Mapping Fractional Tree Mortality and Tree Cover at Global Scale Using Sentinel-1 and 2

In the wake of extreme heat and drought events, excess tree mortality is increasing globally. While forest inventories provide valuable data for geolocating tree mortality, they are sparse and do not identify individual tree mortality. Aerial data captured by drones and airplanes provide precise centimeter-scale imagery that can be used to map individual tree mortality and fractional forest cover. The deadtrees.earth platform provides a comprehensive archive of annotated high-resolution orthoimages captured around the globe for different ecosystems and biomes. By using the imagery from deadtrees.earth, it is possible to detect and predict individual tree mortality and forest cover using high-resolution RGB orthoimagery at the regional scale. Here we present a methodology that allows generating global maps of tree mortality and fractional cover using satellite imagery from high-resolution aerial  orthoimagery. 
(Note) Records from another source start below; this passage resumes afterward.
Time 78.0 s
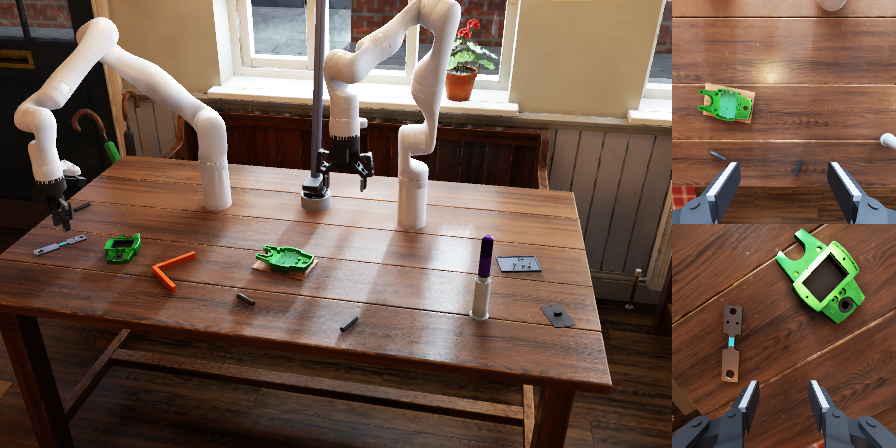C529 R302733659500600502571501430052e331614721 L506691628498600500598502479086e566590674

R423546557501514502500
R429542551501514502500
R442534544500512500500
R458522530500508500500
The Sentinel-2 satellite fleet, equipped with the MultiSpectral Instrument (MSI), covers the entire Earth within five days at spatial resolutions ranging from 10 m to 60 m. The Sentinel-1 satellite fleet offers global temporally continuous radar coverage that penetrates clouds.  Tree mortality and forest cover reference data in diverse ecosystems is obtained by using multiple segmentation models on the globally distributed high-resolution aerial orthoimagery database deadtrees.earth. Spatio-temporal signatures of Sentinel 1/2 satellites are then translated into forest properties by using novel Transformer architectures. In this study, we highlight how to map the share of standing deadwood and forest cover at 10 m resolution annually, generalizing to all ecosystems. This will enable us to map tree mortality and forest cover at a global scale at a new level of precision.